Tool fluency matters more than tool exposure
The WEF's Future of Jobs Report 2025 found that 86% of surveyed employers expect AI to transform their business by 2030, but only 50% provide employer-sponsored AI training. That gap is the most important number in this essay. Workers whose employers do not fund training are being asked to acquire the most economically valuable skill of the decade on their own time and dime — a transfer of training cost from firms to households that does not appear in any standard productivity statistic but very much shows up in inequality data.
The bottleneck is workflow, not models
Most enterprise productivity gains from AI in 2024–2025 came not from better models but from better workflows around them — prompt libraries, retrieval-augmented systems, evaluation harnesses, and integration with existing software. Workers who can redesign workflows around AI capture more value than workers who can only use AI inside their existing process. That is a learnable skill, but it is not what most "AI literacy" training currently teaches.
What employers should do, if they are serious
Three concrete interventions with measurable evidence:
Treat AI training as a paid operating expense. Not a perk, not a self-funded employee development line item — a core cost of doing business.

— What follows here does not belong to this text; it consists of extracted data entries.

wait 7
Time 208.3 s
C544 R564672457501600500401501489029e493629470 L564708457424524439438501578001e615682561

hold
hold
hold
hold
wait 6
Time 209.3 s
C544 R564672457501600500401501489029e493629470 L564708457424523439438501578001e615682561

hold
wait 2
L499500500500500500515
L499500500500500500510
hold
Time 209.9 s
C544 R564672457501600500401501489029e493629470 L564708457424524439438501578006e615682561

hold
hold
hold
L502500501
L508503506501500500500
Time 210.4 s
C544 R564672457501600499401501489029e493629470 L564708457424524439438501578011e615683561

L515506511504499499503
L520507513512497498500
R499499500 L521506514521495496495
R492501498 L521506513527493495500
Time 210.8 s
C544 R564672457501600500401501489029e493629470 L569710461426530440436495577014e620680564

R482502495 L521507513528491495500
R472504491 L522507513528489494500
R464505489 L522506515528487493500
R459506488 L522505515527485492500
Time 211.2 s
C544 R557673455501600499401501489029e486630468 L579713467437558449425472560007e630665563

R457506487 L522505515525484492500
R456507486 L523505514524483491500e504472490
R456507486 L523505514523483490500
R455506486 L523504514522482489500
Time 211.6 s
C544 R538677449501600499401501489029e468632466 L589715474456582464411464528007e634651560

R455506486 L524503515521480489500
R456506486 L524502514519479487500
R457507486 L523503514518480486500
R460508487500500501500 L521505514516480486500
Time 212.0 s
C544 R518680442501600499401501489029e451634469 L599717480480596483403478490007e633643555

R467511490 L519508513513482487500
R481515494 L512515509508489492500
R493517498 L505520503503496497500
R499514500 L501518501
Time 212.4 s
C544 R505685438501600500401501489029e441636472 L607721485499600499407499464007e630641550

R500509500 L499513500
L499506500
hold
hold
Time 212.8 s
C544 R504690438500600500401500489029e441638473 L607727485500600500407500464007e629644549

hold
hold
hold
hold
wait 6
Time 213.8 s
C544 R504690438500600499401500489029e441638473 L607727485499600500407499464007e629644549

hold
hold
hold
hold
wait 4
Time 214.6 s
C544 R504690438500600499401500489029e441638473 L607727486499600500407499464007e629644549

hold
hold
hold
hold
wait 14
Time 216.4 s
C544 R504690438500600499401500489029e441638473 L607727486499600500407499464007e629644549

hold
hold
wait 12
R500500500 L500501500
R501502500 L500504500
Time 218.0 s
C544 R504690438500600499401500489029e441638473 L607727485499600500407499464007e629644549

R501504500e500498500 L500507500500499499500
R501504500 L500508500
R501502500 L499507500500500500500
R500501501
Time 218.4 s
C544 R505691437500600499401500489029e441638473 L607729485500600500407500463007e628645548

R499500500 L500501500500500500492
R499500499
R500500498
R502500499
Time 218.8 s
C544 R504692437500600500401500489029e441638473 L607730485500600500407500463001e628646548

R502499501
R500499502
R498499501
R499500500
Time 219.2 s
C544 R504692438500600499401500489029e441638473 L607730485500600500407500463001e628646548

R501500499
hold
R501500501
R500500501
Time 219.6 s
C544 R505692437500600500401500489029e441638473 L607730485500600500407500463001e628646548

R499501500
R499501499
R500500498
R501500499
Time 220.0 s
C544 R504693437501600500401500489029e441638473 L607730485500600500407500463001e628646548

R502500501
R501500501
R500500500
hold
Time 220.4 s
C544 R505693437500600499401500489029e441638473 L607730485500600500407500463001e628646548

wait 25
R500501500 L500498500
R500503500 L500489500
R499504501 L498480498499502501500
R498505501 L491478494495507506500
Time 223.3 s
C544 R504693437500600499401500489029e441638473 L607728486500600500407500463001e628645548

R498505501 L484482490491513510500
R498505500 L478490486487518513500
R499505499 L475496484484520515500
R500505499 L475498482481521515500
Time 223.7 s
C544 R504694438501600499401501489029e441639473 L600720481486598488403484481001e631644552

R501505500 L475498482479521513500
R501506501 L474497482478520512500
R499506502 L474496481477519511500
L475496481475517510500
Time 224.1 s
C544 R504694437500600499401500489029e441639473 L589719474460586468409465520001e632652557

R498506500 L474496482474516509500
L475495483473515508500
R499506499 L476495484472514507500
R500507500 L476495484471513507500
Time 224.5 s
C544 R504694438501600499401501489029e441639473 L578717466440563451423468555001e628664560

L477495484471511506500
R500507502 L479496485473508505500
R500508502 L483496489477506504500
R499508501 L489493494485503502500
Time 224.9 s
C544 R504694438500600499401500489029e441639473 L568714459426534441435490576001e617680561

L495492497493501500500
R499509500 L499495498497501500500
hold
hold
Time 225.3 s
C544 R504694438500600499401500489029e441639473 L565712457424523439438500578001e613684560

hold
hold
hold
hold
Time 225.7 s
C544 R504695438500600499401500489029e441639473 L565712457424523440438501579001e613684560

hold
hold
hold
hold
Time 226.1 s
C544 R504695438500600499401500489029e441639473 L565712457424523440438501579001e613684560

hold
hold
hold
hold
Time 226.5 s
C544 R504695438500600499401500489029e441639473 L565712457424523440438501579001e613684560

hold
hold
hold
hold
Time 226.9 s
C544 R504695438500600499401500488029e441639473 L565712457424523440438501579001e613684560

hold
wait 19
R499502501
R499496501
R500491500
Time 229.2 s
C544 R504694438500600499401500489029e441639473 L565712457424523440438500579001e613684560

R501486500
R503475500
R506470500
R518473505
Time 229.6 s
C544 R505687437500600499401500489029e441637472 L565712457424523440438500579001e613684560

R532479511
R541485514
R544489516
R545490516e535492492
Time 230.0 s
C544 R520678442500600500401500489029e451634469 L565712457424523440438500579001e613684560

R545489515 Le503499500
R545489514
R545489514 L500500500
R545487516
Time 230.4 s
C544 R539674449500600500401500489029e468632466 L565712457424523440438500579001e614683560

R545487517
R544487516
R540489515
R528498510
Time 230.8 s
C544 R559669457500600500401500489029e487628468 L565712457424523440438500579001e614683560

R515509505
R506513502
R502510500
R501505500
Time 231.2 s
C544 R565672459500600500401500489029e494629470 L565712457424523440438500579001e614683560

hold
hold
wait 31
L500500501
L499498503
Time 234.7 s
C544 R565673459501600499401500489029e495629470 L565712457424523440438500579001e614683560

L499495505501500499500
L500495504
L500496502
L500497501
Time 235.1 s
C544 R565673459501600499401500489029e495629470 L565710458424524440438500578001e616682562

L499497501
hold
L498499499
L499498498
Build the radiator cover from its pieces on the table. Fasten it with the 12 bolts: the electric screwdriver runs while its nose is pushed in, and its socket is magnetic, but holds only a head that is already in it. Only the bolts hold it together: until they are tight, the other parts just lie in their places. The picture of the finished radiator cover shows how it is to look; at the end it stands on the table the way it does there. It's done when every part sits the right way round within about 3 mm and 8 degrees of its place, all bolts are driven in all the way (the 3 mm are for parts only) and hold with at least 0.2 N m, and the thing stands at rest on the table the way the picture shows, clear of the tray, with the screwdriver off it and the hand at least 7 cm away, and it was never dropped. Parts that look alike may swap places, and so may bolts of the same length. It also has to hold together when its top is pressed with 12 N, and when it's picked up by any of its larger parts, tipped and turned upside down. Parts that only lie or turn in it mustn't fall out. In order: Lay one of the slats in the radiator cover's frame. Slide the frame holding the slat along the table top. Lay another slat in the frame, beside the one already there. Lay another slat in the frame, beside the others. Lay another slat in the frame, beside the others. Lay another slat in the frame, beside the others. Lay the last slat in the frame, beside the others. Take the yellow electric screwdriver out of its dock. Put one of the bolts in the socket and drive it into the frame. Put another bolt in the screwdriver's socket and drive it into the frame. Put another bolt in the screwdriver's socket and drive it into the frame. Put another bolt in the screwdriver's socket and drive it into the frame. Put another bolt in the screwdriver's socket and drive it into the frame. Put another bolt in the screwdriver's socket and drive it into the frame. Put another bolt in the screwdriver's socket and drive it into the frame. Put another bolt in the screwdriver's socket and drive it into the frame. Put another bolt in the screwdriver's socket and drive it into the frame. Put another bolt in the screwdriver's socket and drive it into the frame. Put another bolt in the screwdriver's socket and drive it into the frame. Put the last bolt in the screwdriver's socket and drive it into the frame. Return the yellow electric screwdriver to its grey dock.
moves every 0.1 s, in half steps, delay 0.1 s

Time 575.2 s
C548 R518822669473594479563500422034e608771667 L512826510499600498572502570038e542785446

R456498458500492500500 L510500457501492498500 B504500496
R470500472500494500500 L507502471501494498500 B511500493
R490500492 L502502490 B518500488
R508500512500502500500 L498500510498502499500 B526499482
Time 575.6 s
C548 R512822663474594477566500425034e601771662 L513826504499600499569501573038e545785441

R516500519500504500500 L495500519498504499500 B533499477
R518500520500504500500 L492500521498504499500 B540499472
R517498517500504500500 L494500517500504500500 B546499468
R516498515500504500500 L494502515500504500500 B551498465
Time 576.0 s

The firms doing this in 2025–2026 are pulling away on productivity metrics measured by McKinsey, BCG, and Gartner surveys.
Audit job descriptions for unnecessary credentials. Joseph Fuller's research at Harvard Business School, including The Emerging Degree Reset (2022, with The Burning Glass Institute), documented roughly 1.4 million U.S. jobs that could be opened to non-degreed workers if employers dropped unnecessary B.A. requirements. AI tools strengthen the case for this — they raise the floor of what entry-level workers can produce.
Co-invest with community colleges and apprenticeship intermediaries. The U.S. Department of Labor's Registered Apprenticeship system expanded substantially under the 2021 Bipartisan Infrastructure Law and the 2022 CHIPS Act. Apprenticeship completers earn an average starting wage of roughly $77,000, and completion rates have improved as the model expanded into clean energy, semiconductors, and healthcare.
For the broader argument about who AI augments and who it replaces — and what that means for workforce strategy — see NWLB's Who Gets Augmented, Who Gets Replaced →.
The equity question is built in
If AI's productivity gains accrue most to entry-level workers, that is, on its face, a leveling-up technology. But the equity story depends entirely on who actually gets access to the tools and training. Pew Research Center's 2024 surveys on AI and work find that Black and Hispanic workers are more concentrated in occupations with high AI exposure but lower employer training access. Without deliberate intervention, the gap between firms that train and firms that don't becomes the gap between workers who benefit from AI and workers who get displaced by it.
The biggest labor-market story of 2026 is that AI is a leveling-up technology in firms that invest, and a displacement technology in firms that don't. The decision is the employer's. The cost is the worker's.
"Equipping the workforce for technological disruption" gets framed as a workforce problem. The data says it is mostly an employer-decision problem with workforce consequences. The fix is knowable: paid training, audited job descriptions, public co-investment, and explicit equity targets in who gets access to the tools. The "buzzwords" are not the problem. The actual problem is whether firms choose to convert their AI enthusiasm into the line-item training budgets that would let their workers benefit from it.
Updated May 21, 2026. This piece was substantively rewritten as part of NWLB's 2026 editorial refresh.